Gary Corinth

Gary Corinth was a man of some destiny: not that you would recognize it from looking at him. He was non-descript in the way that overweight, balding, self-conscious and arrogant men sometimes are, a face with pock marks and an assortment of pimples, a dirty-looking, poorly shaved chin, blue- gray eyes disproportionately small to the jowls and ears, glasses that bore the blue-green tinge of years of neglect. It was not a pleasant face — more spiteful than helpful, more vengeful than intelligent — a pallid face that betrays the softness of a life lived in air-conditioned spaces, but still bearing the weight of a lifetime of metaphorical boots in the face. He did not enjoy life much, en gros, but there was something driving him, something that his defeatism and anger and envy did not engender and could not utterly vanquish. He may not have recognized it, but others did.

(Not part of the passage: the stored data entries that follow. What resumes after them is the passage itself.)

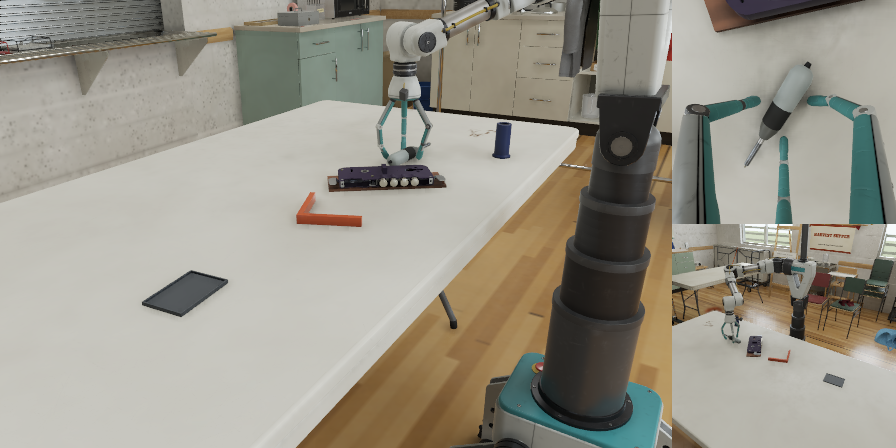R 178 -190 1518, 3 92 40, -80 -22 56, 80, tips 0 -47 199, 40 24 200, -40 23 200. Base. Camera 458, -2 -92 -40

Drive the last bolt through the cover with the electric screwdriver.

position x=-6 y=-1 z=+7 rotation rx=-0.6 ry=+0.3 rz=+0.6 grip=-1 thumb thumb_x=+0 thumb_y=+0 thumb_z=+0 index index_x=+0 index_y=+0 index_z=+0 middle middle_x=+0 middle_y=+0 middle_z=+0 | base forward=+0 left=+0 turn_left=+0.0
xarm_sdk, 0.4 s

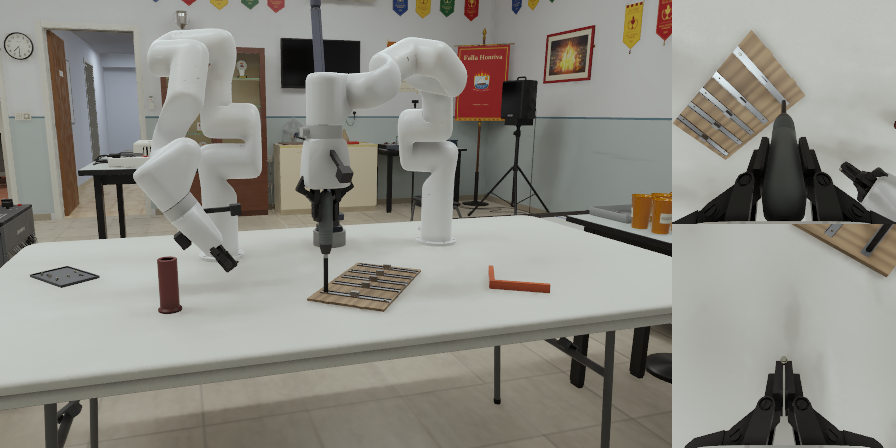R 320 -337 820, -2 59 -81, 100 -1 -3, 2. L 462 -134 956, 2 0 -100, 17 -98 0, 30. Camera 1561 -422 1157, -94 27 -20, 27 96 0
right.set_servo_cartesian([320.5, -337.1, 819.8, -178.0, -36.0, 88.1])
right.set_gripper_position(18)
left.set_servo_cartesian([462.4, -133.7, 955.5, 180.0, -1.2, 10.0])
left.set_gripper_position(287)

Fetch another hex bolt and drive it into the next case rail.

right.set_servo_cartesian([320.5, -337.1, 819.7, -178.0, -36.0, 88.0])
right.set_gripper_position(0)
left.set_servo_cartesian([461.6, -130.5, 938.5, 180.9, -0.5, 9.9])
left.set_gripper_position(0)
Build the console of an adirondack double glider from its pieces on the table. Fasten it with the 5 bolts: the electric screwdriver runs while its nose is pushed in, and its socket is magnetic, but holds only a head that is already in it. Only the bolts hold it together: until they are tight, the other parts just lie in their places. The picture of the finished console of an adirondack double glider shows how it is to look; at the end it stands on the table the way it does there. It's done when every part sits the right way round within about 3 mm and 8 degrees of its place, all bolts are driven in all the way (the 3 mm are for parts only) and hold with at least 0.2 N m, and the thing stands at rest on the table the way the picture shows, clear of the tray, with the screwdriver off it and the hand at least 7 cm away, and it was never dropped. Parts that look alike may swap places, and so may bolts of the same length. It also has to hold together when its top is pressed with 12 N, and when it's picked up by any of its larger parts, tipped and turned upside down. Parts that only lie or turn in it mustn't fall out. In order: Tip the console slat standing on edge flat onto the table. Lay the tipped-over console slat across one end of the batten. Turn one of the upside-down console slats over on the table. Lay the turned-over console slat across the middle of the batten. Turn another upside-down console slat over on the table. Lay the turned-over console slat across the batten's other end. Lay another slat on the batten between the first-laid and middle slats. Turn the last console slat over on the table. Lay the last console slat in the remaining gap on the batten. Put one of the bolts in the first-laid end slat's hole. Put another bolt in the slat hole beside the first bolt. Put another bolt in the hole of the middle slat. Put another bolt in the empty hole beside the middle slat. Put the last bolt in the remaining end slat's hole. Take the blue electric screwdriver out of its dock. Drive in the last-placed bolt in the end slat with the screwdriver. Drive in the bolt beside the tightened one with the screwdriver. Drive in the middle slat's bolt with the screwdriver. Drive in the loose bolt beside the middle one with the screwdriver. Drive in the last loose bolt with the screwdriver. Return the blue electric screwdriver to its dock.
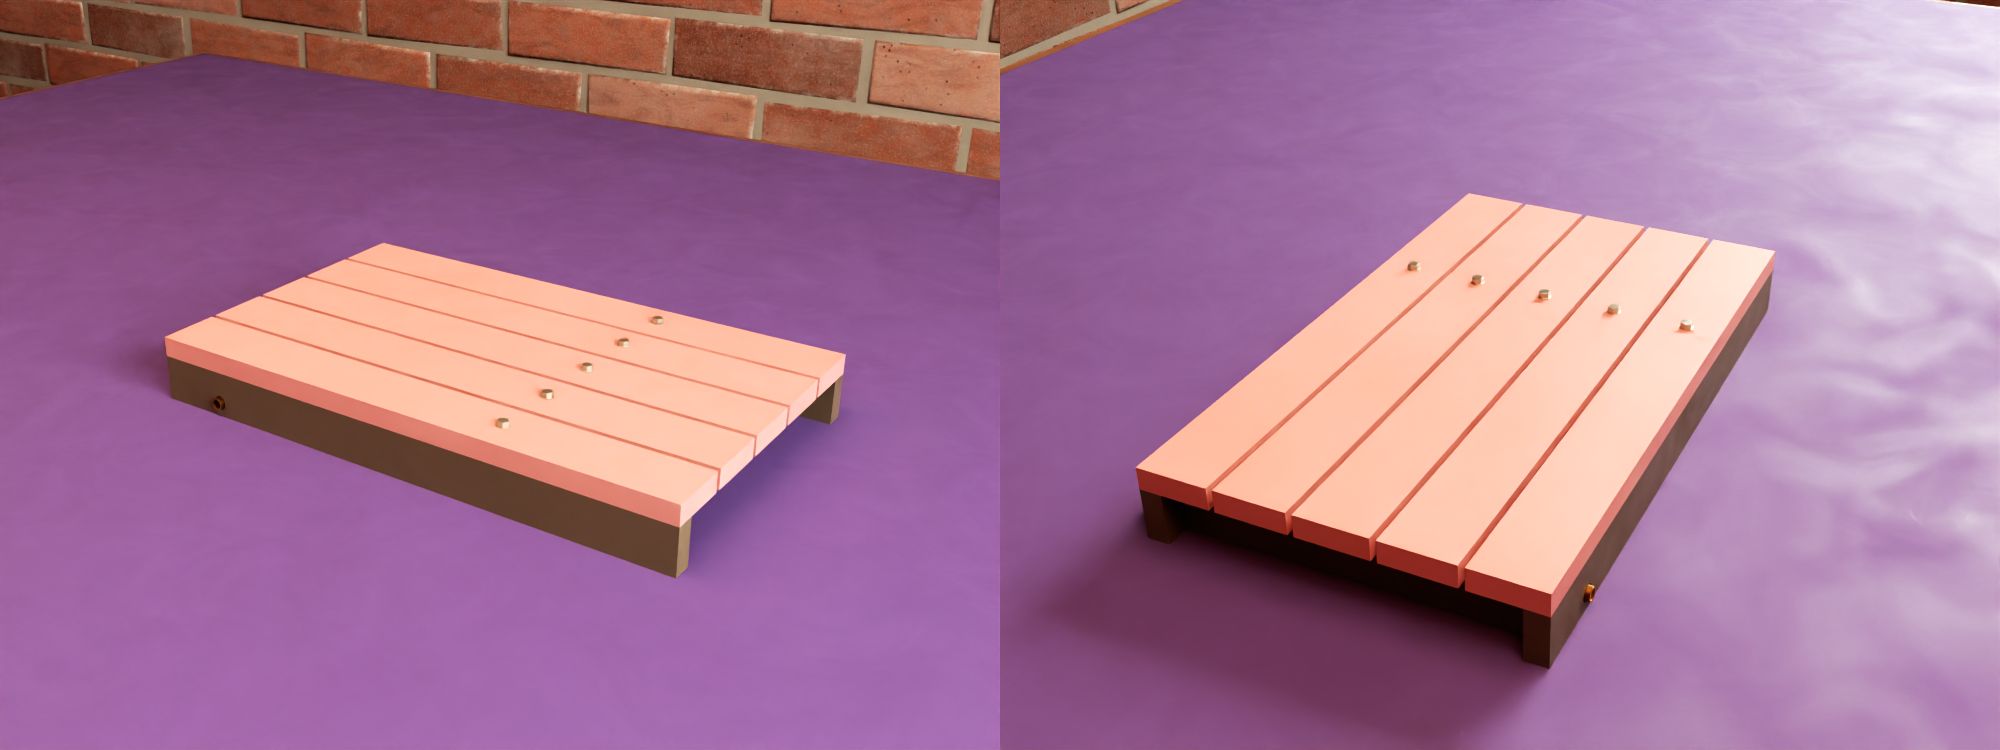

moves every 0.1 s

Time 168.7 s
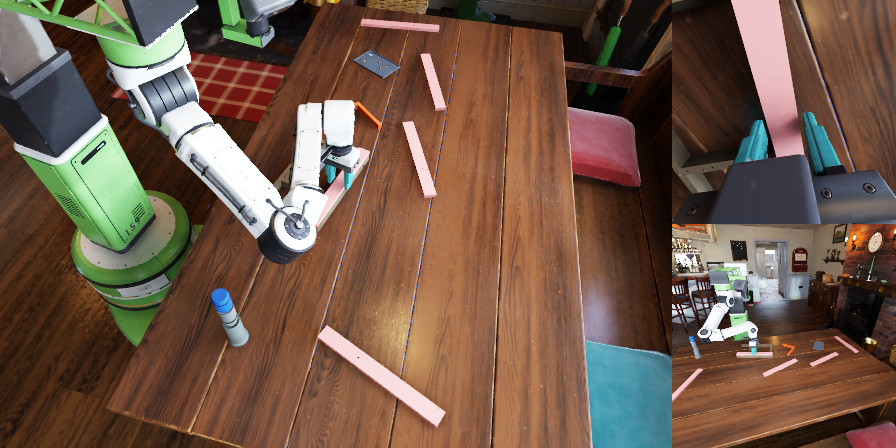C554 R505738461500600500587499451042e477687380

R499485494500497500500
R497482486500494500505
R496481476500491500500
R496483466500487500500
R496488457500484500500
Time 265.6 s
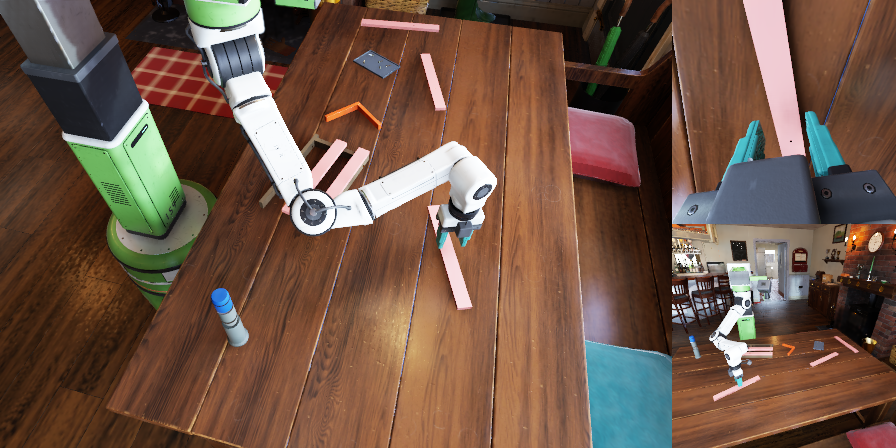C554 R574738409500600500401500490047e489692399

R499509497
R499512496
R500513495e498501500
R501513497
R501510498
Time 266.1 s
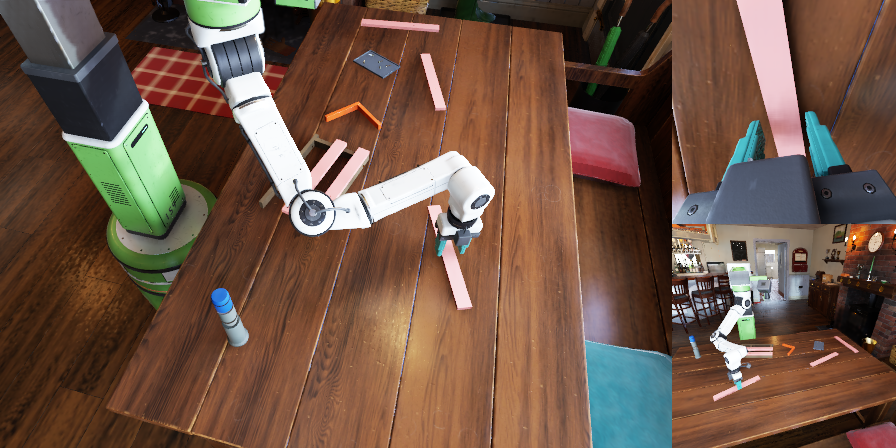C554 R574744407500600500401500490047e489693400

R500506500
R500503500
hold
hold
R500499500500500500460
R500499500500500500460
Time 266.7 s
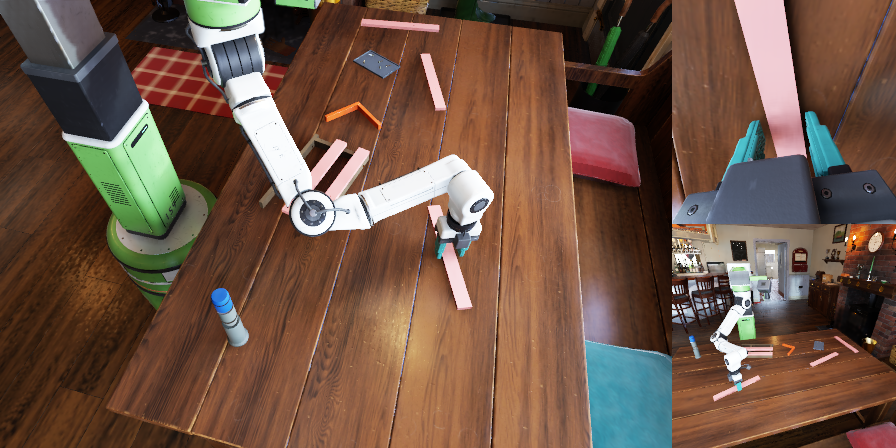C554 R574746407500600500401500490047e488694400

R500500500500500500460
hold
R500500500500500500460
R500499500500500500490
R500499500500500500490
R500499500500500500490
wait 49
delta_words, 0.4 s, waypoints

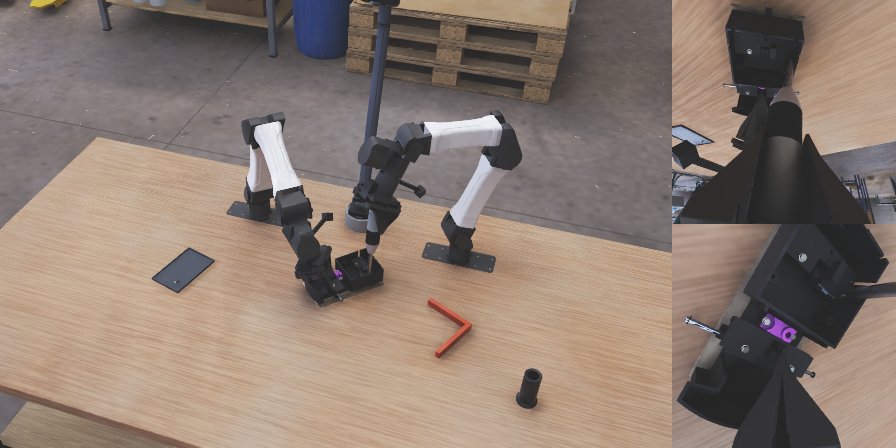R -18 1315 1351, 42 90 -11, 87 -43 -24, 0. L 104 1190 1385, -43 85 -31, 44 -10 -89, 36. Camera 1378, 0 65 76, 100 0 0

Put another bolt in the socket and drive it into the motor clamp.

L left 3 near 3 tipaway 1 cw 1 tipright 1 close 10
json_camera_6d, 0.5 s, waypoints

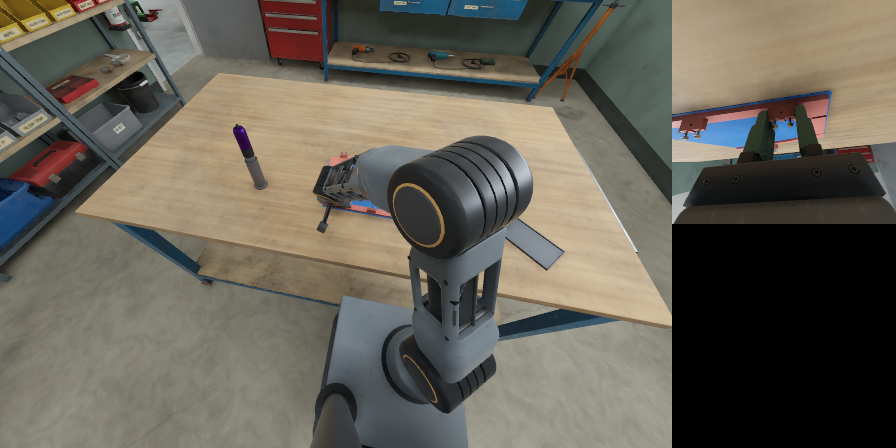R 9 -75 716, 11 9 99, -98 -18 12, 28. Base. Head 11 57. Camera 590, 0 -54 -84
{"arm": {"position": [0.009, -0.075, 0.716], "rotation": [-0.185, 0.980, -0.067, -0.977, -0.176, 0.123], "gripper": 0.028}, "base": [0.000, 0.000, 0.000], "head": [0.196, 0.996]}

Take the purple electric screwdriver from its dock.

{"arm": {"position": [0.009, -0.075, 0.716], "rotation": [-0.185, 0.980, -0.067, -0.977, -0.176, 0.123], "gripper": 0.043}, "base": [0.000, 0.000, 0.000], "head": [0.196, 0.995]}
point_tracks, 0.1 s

He worked for a software/hardware company as an engineer of some sort. Because he did not excel at his trade, he tended to be fungible — moved from one project or division to the other in the expectation that he would see the writing on the wall and leave his employer for another. Gary was nothing if not tenacious, well beyond what served his career. He would retool grimly, come to work on time, clock his hours and go home, to one knows not what. He did not socialize and was not expected to. In a defining moment, he bragged to a colleague about having gone to Thailand as a sexual tourist over the holidays. That little story made the rounds quickly, leading to wobbly Hula dolls and blurry child pornography appearing in his cubicle, and a reprimand from his boss for making the work environment difficult for nearby female coworkers. None of them would admit to having made the report, and none probably did. While they seemed to think Gary was an inveterate pervert, they doubted in more than one conversation that he did more than jerk off in his living room. Gary never said a word about any of this, including the reprimand, but he was quite sure it was part of the management campaign to geld and pasture him.

Gary’s plans tended to cross a certain threshold of respectability, and eventually got him into the whole blue ball mess. One day, long after the Thai incident but not so long that it was forgotten, both for its tawdriness and its allure, Gary decided to put a truism from “Dear Abby” to the test. He resolved to go to a church to meet a nice young woman, hopefully younger than he, svelte and attractive in an understated way, and just repressed enough to find in him an unexpected savior from spinsterhood. This was an experiment, in the sense that he often undertook experiments to see how his best intentions were squelched and undermined by a cruelly indifferent life force that lay somewhere outside of him. He saw nothing contradictory in the fact that he undertook this from the point of view of a sexual adventure, not as an assay in love. There was precious little in Abby’s constant refrain that demanded more than a superficial adherence to what was good and moral and just. And Gary saw no contradiction in reading her column regularly, even religiously.
Much to Gary’s surprise, it just so happened that Abby was right. At every church he visited, there were groups with earnest young women, who were to a one surprised to find themselves single at an age when so many of their cohort had married and bought cars and houses, and perhaps even engendered offspring. Still, desperate or not, these women were hardly interested in him. At one point, Gary figured they smelled something of the impostor in him — so he decided to practice authenticity. He volunteered for committees, and showed up for bake sales and informational nights when no one but the organizers did. He went to church every Sunday, and sometimes on a Wednesday, without fail for almost a year. It was a monumental effort, and for a very long time he had nothing to show for it but the occasional pat on the back, and enigmatic, distancing, sympathetic smiles. Still, you can’t say that he resented the struggle, and there might be something in the notion that he was hungry for human contact, a treatment that this experiment provided in droves.
One day the payoff came. He was talking to a woman, almost his age, dignified and haggard from work and single parenthood, and she smiled at something he said, and Gary let fly: “Would you mind if I came by sometime and took you and your son to dinner?” She looked at him in a moment of surprise and suspicion, as if he might already be showing signs of regretting his invitation. But when she saw nothing of the kind, perhaps even a bit of pride in himself, she relented and said that that would be nice. Playing them over in his mind, Gary felt that there had never been more powerful words spoken — quite a while, for a good hour, until he found himself repeating them ad naseum on the drive home, and sensed that irony was mixing itself in. He turned up the radio and tried to think about something else.

He didn’t know how to prepare for such an unusual outing, so he didn’t. He made it out in his mind to be an everyday occurrence to take out a fellow parishioner and her young son. They had agreed on a Thursday dinner. On Wednesday, he swore that he would reduce the dissonance between the church persona and that fatuous, porno-watching, beer-guzzling bachelor that inhabited his home. At work, his new moral outlook led him to book the tickets to see his mother and his senile grandmother in Los Angeles sometime later that spring. But the promise dissolved that very night into a decision that he was better off following routine. He fell asleep to the sights and sounds of a tired, listless humping on the big screen TV in his living room.